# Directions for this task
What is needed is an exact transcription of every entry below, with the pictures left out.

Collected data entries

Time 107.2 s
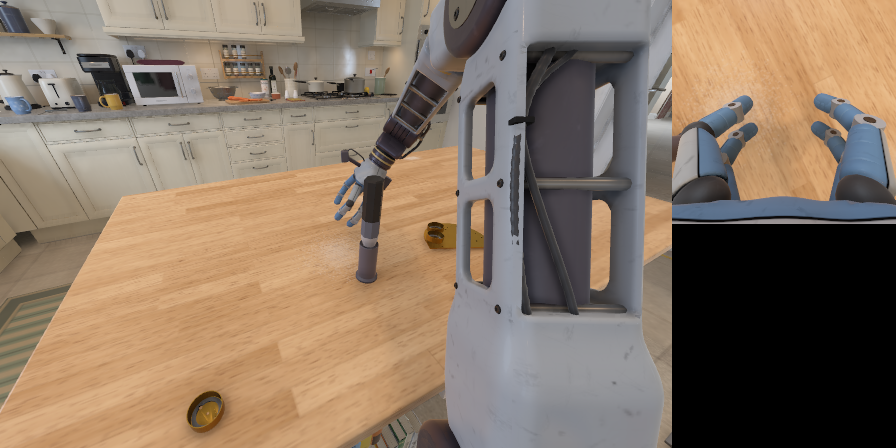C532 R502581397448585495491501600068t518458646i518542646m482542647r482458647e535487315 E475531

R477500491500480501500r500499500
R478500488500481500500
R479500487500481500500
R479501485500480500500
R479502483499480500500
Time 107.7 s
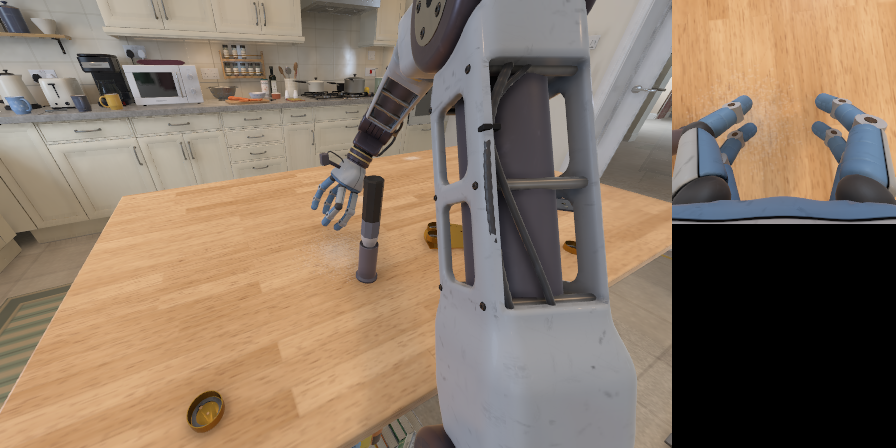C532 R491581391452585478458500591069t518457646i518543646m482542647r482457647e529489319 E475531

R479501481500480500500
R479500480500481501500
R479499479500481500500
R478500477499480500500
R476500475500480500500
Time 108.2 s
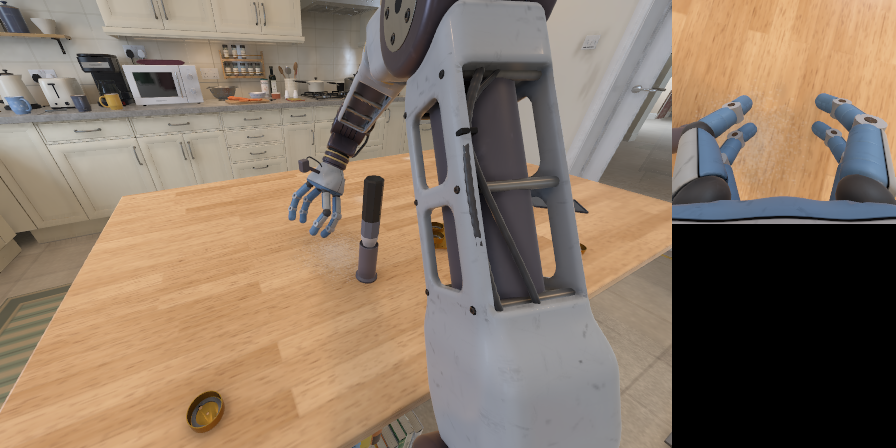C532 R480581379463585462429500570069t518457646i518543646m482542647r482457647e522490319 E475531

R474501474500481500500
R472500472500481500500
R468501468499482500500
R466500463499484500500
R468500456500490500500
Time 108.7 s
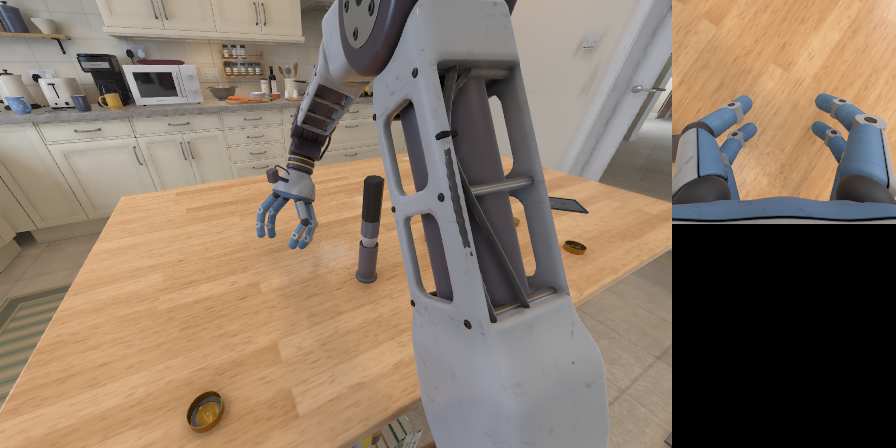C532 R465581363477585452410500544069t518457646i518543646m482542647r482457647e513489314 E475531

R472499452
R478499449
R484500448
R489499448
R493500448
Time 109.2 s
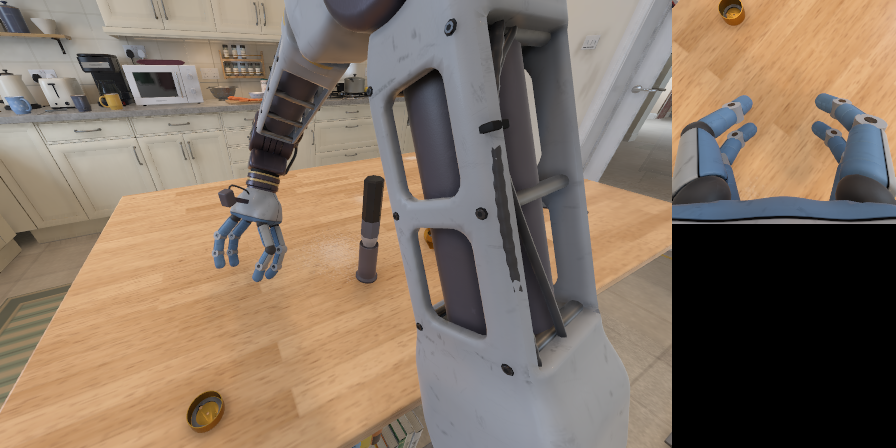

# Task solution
Time 107.2 s
C532 R502581397448585495491501600068t518458646i518542646m482542647r482458647e535487315 E475531

R477500491500480501500r500499500
R478500488500481500500
R479500487500481500500
R479501485500480500500
R479502483499480500500
Time 107.7 s
C532 R491581391452585478458500591069t518457646i518543646m482542647r482457647e529489319 E475531

R479501481500480500500
R479500480500481501500
R479499479500481500500
R478500477499480500500
R476500475500480500500
Time 108.2 s
C532 R480581379463585462429500570069t518457646i518543646m482542647r482457647e522490319 E475531

R474501474500481500500
R472500472500481500500
R468501468499482500500
R466500463499484500500
R468500456500490500500
Time 108.7 s
C532 R465581363477585452410500544069t518457646i518543646m482542647r482457647e513489314 E475531

R472499452
R478499449
R484500448
R489499448
R493500448
Time 109.2 s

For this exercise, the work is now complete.